PingFederate Server

Client ID metadata documents (CIMD)

PingFederate supports Client ID Metadata Documents (CIMD) to allow OAuth clients to provide client metadata dynamically during runtime transactions. With CIMD, the client_id identifies the location of a metadata document that PingFederate retrieves and validates during the authorization flow. This model reduces the need to pre-register and manage each client individually.

Learn more in the CIMD specification.

CIMD changes the client registration model in the following ways:

  • Decentralized: Clients host and manage their own metadata instead of relying only on pre-registered metadata in PingFederate.

  • Just-in-time: PingFederate creates clients when it receives the initial authorization endpoint request, before user authentication on the sign-on page.

  • Ephemeral: CIMD clients exist only as long as they are needed for transaction processing and policy enforcement.

CIMD is an evolving draft specification. Because of the draft nature of the specification, future CIMD changes might not be backward compatible.

How CIMD works

When PingFederate receives a CIMD request, it first checks whether the CIMD feature is enabled.

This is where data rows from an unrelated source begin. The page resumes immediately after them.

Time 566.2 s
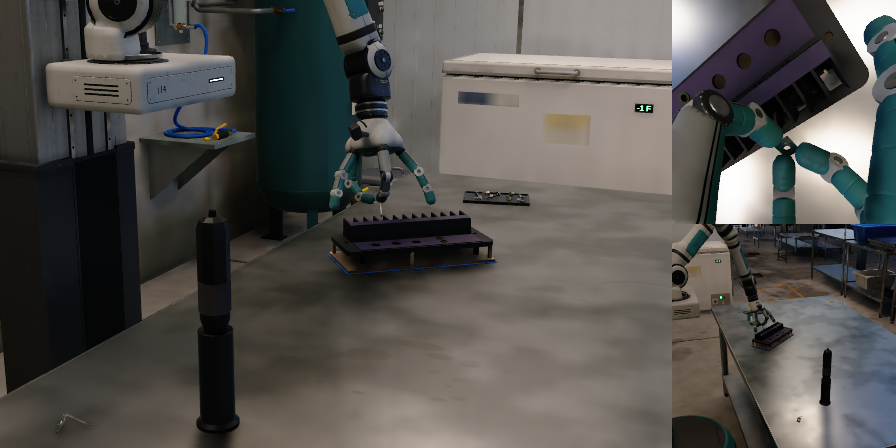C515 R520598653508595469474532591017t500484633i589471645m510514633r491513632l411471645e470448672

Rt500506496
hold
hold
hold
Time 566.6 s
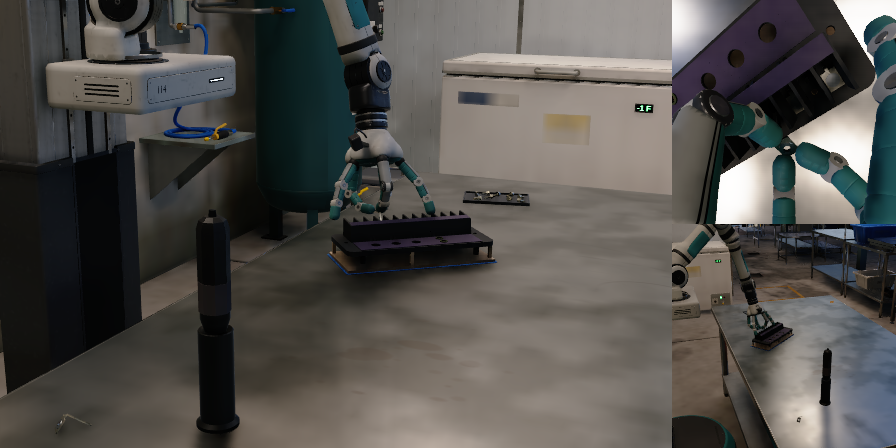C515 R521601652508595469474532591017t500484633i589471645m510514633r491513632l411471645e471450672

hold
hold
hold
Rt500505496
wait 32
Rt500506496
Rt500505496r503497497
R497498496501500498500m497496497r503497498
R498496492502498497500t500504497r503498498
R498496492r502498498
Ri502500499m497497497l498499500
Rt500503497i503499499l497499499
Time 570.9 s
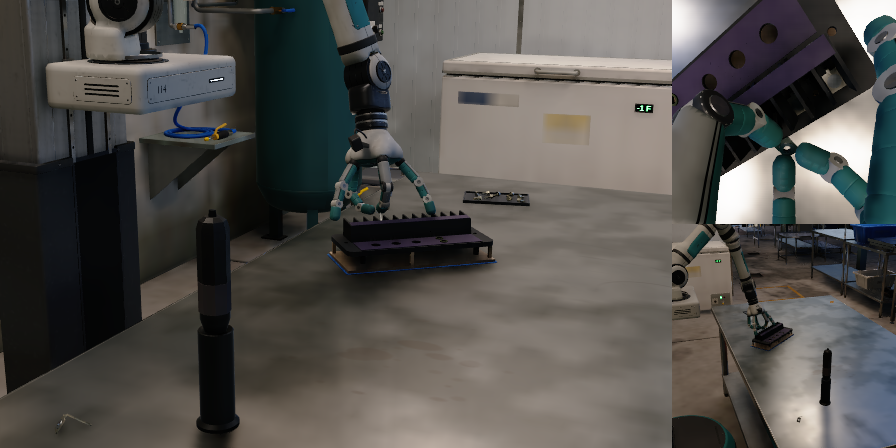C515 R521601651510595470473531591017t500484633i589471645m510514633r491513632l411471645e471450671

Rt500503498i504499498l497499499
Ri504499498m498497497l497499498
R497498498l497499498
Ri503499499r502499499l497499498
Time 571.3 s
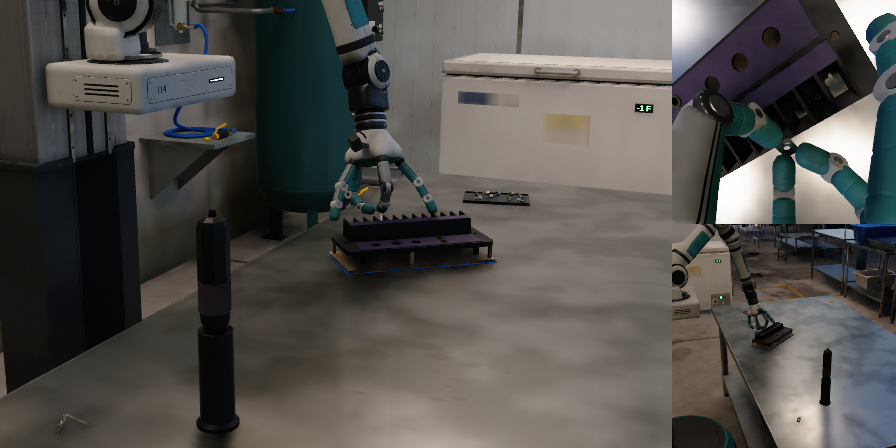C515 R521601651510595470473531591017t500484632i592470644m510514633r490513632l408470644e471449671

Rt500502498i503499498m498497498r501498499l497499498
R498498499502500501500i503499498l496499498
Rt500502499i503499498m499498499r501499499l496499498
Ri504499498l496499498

If CIMD is enabled, PingFederate evaluates the client_id value as the location of the client metadata document. PingFederate then performs the following processing:

  • Evaluates the request against enabled CIMD policies

  • Retrieves the client metadata document

  • Validates the metadata

  • Creates the client if the request is allowed

  • Applies the default settings defined by the matching CIMD policy

PingFederate rejects the request if no enabled CIMD policy matches the request or if the metadata document contains problems or inconsistencies.

CIMD design principles

CIMD balances client-managed metadata with administrator-defined controls.

The client metadata document is the source of truth for core client configuration. PingFederate administrators control CIMD processing through two layers: global CIMD settings, which define runtime limits such as caching and metadata retrieval behavior, and CIMD policies, which define allowed metadata document locations and default client settings.

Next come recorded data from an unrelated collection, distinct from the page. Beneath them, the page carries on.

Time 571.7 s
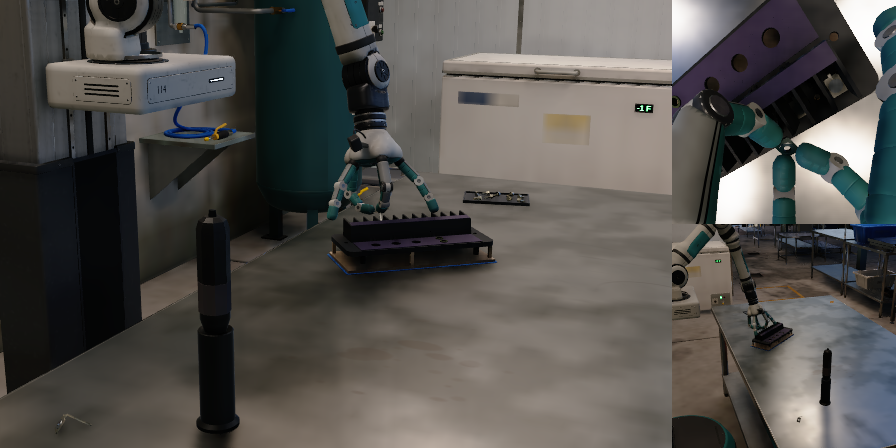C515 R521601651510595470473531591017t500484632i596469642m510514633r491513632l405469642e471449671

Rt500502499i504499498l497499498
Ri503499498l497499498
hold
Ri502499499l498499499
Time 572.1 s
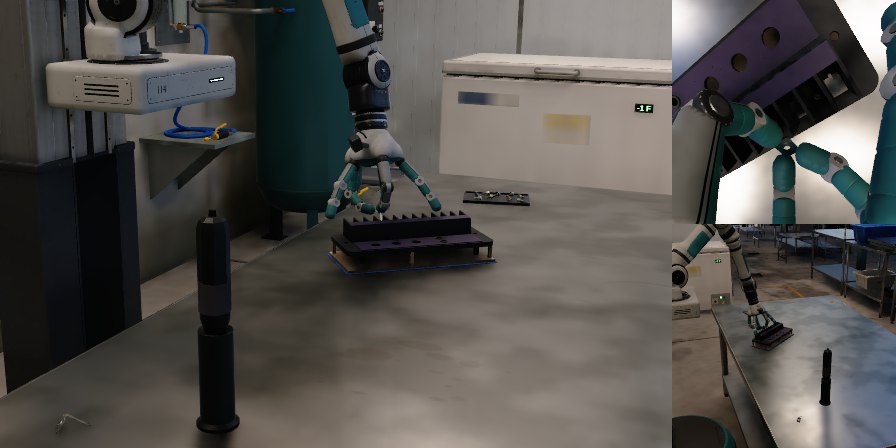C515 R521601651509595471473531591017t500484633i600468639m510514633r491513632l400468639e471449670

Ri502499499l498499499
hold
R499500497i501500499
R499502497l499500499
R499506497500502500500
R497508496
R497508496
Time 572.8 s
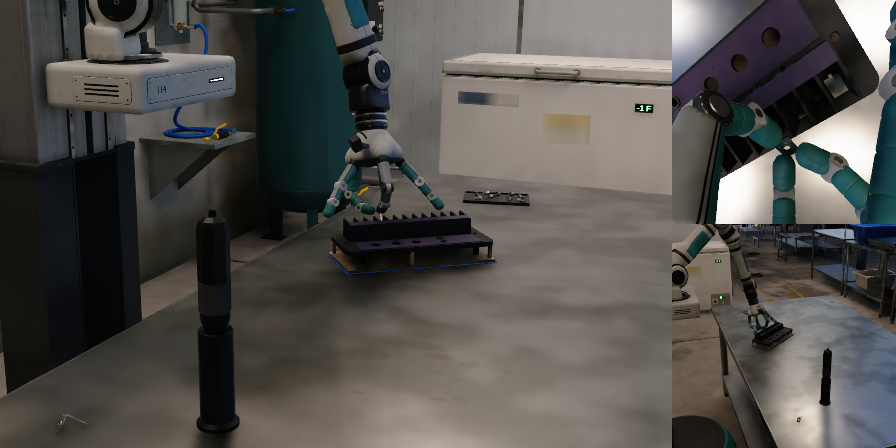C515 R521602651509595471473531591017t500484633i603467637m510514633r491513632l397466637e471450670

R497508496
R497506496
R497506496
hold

PingFederate respects supported cache-control header values from metadata responses while still enforcing administrator-defined cache limits.

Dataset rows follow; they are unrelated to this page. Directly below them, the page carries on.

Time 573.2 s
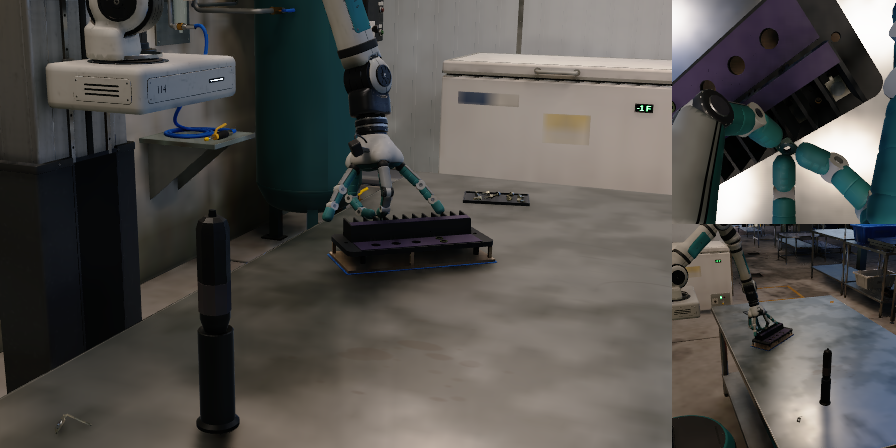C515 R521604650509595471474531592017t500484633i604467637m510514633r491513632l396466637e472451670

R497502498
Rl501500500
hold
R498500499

PingFederate does not remove CIMD clients immediately. If an existing CIMD client is expired or no longer matches an enabled CIMD policy, PingFederate removes the client when it encounters the client during a later CIMD request.

Troubleshooting and logging

Use the PingFederate logs to troubleshoot CIMD runtime behavior.

server.log

Configure PingFederate logging at the DEBUG level to review CIMD metadata retrieval activity, policy matching, missing policy results, and client deletion activity.

audit.log

Use the audit.log file to review standard runtime access activity for CIMD clients.